Background: The minute ventilation/carbon-dioxide output (VE/VCO2) slope as a marker of cardiac events has been established in patients with severe heart failure, but it is not known whether it is useful for other heart diseases.
Methods and results: The present study investigated 215 patients with various heart diseases (age 59+/-11 years; ischemic heart disease, n=89; dilated cardiomyopathy, n=38; valvular disease, n=37; hypertensive heart disease, n=33; others, n=18) who underwent cardiopulmonary exercise testing to determine the VE/VCO(2) slope. Patients were divided into 2 groups according to the VE/VCO2 slope and were followed-up for 3 years. Forty-eight cardiac events (6 deaths, 42 re-hospitalizations) occurred during the observation period.
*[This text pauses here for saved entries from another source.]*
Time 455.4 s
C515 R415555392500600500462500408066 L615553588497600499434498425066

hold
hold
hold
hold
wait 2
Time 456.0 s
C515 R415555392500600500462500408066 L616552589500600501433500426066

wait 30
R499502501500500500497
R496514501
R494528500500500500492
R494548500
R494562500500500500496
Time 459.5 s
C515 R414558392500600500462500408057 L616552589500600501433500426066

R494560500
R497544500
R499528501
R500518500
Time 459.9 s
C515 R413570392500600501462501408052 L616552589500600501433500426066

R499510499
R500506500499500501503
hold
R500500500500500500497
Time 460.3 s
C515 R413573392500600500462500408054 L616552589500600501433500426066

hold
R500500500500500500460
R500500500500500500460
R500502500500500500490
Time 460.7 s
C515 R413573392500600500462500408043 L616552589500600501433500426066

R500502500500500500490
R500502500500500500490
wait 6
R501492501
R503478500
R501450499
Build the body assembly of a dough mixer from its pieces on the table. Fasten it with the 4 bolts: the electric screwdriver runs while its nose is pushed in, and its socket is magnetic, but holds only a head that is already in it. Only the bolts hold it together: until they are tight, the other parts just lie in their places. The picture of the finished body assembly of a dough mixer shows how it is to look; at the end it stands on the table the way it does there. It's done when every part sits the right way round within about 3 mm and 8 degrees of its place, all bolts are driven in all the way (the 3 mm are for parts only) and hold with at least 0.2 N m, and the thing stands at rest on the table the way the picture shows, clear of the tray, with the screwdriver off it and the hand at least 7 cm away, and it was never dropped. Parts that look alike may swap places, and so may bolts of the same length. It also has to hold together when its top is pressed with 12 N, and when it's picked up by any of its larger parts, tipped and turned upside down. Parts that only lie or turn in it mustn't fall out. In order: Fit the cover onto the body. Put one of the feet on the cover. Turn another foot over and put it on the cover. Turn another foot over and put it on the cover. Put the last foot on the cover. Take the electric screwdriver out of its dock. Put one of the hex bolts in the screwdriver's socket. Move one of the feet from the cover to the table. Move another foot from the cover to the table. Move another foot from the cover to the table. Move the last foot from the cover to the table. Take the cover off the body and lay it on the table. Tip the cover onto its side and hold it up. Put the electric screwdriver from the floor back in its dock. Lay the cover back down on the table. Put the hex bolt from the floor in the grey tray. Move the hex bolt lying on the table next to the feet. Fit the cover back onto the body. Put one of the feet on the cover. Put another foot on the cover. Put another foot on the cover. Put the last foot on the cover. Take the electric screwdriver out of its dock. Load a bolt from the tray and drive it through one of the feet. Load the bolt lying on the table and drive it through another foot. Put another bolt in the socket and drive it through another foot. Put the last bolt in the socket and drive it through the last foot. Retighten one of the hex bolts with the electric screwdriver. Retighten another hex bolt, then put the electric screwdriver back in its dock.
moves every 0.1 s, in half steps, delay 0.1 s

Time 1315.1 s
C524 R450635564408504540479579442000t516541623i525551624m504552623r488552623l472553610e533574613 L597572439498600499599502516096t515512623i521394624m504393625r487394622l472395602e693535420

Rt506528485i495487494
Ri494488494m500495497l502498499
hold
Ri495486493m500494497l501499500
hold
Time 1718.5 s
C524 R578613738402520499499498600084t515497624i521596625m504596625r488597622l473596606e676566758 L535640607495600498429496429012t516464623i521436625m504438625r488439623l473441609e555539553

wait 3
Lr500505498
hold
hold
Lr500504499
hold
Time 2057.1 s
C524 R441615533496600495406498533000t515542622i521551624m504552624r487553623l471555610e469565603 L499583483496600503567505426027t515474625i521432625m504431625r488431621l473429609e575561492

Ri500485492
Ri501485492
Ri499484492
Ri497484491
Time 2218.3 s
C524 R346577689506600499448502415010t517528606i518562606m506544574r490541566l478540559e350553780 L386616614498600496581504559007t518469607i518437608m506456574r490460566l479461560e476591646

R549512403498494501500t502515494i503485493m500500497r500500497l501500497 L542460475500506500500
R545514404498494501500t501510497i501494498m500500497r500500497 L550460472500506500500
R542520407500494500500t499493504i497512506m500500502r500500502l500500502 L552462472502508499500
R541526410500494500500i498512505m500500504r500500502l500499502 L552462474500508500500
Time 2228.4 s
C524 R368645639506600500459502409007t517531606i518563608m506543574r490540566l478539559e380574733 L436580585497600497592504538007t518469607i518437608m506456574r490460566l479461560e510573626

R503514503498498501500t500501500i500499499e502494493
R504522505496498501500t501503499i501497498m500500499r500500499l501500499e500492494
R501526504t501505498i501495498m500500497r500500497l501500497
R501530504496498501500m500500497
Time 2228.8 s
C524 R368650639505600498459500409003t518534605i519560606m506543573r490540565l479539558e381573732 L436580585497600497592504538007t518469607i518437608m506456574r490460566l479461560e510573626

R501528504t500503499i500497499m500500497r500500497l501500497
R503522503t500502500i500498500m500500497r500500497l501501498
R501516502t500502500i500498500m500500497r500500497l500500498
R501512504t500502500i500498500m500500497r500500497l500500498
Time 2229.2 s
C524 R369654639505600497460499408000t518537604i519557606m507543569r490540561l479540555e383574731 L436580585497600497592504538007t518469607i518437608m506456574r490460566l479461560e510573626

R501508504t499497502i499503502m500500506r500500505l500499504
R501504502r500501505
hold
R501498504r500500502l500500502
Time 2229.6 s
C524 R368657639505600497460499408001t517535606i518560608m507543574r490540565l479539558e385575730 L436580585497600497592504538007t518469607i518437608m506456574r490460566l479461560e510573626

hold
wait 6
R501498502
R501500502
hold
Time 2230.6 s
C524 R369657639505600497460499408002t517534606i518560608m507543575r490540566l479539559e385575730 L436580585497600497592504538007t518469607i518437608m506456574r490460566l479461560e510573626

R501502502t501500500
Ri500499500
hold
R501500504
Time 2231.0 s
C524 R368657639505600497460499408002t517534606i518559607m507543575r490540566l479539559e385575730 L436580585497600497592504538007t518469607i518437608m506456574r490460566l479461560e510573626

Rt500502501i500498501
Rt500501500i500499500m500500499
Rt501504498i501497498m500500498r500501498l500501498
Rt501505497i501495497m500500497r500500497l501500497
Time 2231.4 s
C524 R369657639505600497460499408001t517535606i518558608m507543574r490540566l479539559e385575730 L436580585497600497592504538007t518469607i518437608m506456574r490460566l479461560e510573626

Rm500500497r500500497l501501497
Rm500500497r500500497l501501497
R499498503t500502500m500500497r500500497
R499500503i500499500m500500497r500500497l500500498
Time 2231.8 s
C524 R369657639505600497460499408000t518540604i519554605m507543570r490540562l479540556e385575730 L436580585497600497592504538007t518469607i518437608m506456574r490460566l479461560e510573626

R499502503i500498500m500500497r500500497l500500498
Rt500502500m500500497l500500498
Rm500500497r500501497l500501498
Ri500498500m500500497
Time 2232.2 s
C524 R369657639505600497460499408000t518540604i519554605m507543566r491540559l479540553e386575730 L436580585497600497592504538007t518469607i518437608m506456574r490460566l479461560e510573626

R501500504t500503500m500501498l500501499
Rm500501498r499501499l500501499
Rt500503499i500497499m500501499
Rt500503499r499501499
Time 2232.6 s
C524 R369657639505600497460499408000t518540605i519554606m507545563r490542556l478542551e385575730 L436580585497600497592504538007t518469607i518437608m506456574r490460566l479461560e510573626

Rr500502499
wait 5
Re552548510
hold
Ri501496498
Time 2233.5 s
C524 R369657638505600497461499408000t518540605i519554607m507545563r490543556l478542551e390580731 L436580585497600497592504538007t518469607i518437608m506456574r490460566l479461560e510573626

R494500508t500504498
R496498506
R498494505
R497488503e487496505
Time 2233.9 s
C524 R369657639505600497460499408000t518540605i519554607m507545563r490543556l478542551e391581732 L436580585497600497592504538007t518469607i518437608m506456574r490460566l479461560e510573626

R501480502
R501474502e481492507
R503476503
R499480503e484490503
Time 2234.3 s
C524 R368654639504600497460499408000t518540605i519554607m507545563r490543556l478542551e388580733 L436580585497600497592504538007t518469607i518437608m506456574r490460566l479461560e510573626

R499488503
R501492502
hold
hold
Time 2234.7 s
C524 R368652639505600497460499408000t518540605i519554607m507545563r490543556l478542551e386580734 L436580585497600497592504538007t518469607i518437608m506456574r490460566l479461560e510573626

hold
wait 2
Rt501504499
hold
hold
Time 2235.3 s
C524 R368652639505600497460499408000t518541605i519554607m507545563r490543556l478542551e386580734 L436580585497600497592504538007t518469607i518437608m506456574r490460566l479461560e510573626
Patients with a VE/VCO2 slope >34 had a significantly higher 3-year cardiac event rate (32.1%) than patients with VE/VCO2 slope <34 (18.9%, p<0.05). When patients were selected with relatively preserved peak oxygen uptake values (>16 ml . kg (-1) . min(-1)), patients with VE/VCO2 slope >34 still demonstrated a significantly higher cardiac event rate than other patients (35.0% vs 13.3%, p<0.01).
Conclusion: The VE/VCO2 slope may be a prognostic indicator of cardiac events in a heterogeneous group of patients with heart disease, independent of exercise tolerance.